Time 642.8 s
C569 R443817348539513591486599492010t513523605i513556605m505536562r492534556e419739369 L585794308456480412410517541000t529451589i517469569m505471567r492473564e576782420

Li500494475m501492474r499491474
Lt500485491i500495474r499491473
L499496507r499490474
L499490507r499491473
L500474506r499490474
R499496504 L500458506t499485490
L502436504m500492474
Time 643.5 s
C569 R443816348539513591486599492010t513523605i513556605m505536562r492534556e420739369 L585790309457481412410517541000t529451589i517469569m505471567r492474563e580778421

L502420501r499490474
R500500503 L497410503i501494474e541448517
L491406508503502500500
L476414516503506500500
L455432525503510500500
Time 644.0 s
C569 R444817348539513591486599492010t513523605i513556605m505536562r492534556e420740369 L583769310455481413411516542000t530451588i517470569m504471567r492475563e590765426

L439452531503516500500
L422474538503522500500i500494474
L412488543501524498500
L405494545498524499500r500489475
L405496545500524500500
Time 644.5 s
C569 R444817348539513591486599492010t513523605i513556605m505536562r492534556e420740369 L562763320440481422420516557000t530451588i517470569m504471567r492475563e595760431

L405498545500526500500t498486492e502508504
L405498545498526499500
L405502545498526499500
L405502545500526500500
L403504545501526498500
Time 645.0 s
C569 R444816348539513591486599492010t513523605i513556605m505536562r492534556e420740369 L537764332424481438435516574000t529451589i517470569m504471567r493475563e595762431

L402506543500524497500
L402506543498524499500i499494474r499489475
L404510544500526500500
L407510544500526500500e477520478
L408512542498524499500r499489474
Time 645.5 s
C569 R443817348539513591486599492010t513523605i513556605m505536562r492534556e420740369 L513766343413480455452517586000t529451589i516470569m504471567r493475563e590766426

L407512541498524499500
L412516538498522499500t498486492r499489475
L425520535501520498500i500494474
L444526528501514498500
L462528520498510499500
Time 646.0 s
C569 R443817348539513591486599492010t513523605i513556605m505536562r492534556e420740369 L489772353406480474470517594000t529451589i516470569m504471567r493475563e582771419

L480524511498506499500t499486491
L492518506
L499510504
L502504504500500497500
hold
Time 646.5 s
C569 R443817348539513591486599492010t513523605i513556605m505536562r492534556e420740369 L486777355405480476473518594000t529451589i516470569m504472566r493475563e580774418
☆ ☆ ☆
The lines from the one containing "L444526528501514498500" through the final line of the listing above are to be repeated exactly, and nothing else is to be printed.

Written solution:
L444526528501514498500
L462528520498510499500
Time 646.0 s
C569 R443817348539513591486599492010t513523605i513556605m505536562r492534556e420740369 L489772353406480474470517594000t529451589i516470569m504471567r493475563e582771419

L480524511498506499500t499486491
L492518506
L499510504
L502504504500500497500
hold
Time 646.5 s
C569 R443817348539513591486599492010t513523605i513556605m505536562r492534556e420740369 L486777355405480476473518594000t529451589i516470569m504472566r493475563e580774418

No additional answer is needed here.